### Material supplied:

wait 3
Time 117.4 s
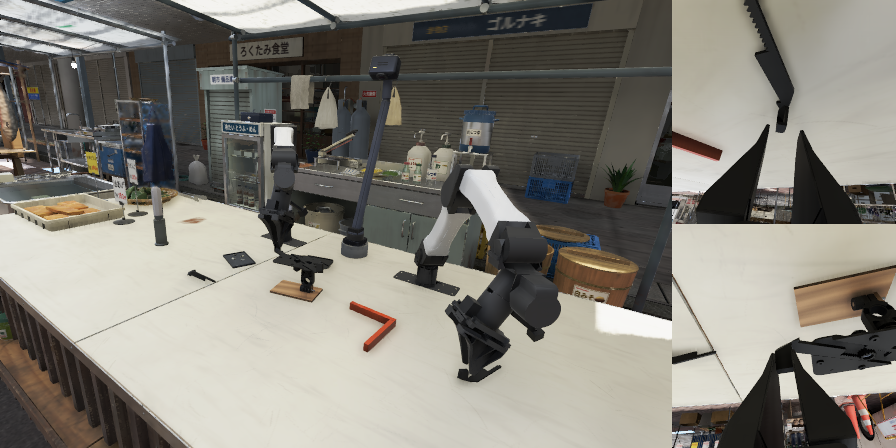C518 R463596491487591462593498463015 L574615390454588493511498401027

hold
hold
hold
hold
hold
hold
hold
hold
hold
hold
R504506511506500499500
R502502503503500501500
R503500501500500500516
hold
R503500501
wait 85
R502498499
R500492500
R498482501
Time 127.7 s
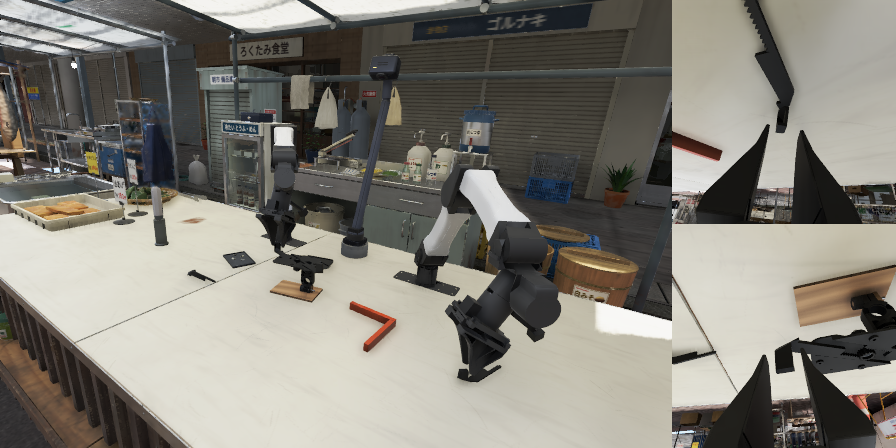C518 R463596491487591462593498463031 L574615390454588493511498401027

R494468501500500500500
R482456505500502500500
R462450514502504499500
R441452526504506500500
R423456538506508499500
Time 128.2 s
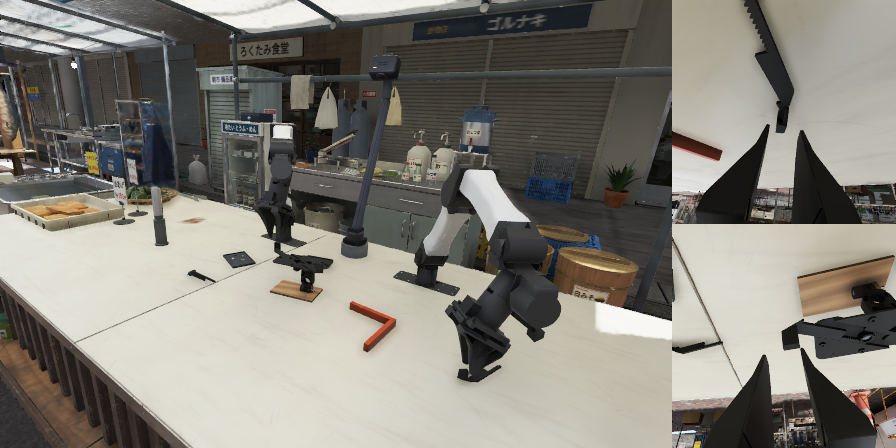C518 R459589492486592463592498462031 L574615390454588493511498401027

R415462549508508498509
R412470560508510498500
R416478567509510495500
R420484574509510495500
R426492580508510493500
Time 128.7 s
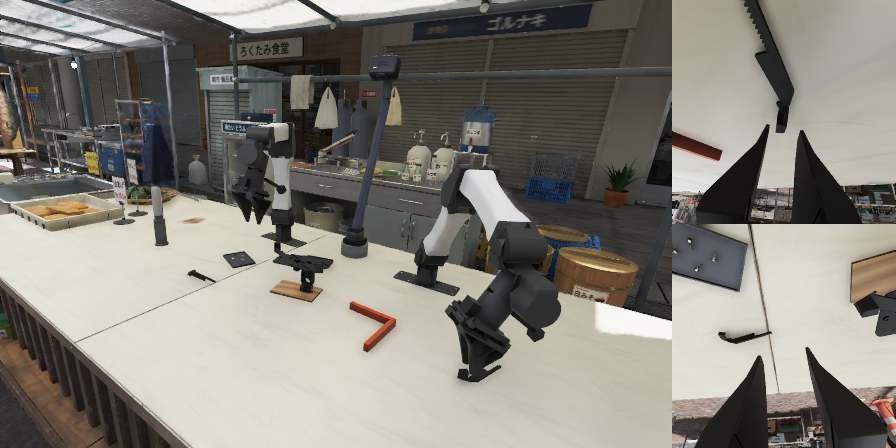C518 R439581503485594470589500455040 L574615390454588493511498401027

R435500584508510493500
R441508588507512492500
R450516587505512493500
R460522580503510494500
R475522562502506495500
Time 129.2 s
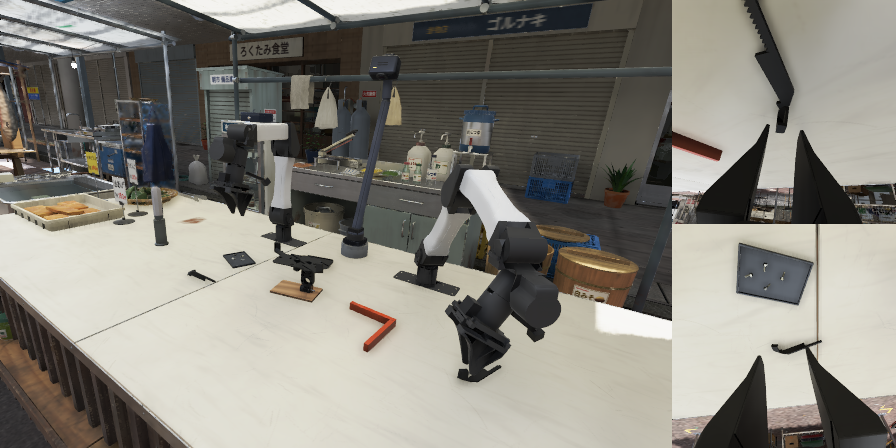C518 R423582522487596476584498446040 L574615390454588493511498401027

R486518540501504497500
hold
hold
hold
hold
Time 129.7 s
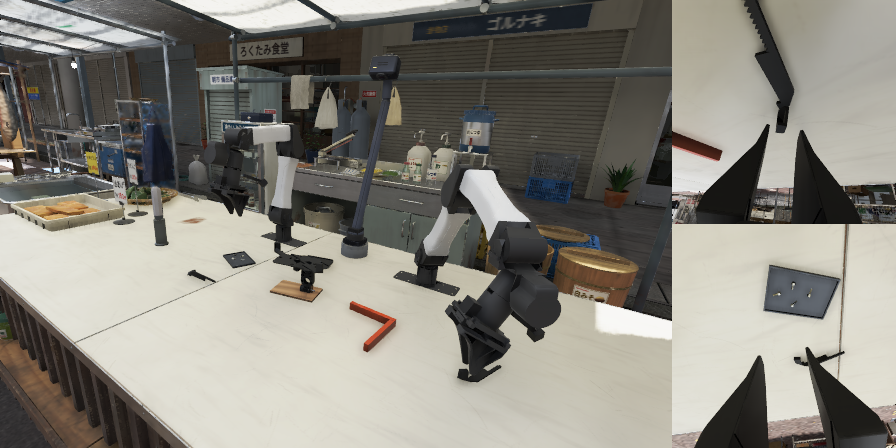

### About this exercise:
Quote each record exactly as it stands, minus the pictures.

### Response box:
wait 3
Time 117.4 s
C518 R463596491487591462593498463015 L574615390454588493511498401027

hold
hold
hold
hold
hold
hold
hold
hold
hold
hold
R504506511506500499500
R502502503503500501500
R503500501500500500516
hold
R503500501
wait 85
R502498499
R500492500
R498482501
Time 127.7 s
C518 R463596491487591462593498463031 L574615390454588493511498401027

R494468501500500500500
R482456505500502500500
R462450514502504499500
R441452526504506500500
R423456538506508499500
Time 128.2 s
C518 R459589492486592463592498462031 L574615390454588493511498401027

R415462549508508498509
R412470560508510498500
R416478567509510495500
R420484574509510495500
R426492580508510493500
Time 128.7 s
C518 R439581503485594470589500455040 L574615390454588493511498401027

R435500584508510493500
R441508588507512492500
R450516587505512493500
R460522580503510494500
R475522562502506495500
Time 129.2 s
C518 R423582522487596476584498446040 L574615390454588493511498401027

R486518540501504497500
hold
hold
hold
hold
Time 129.7 s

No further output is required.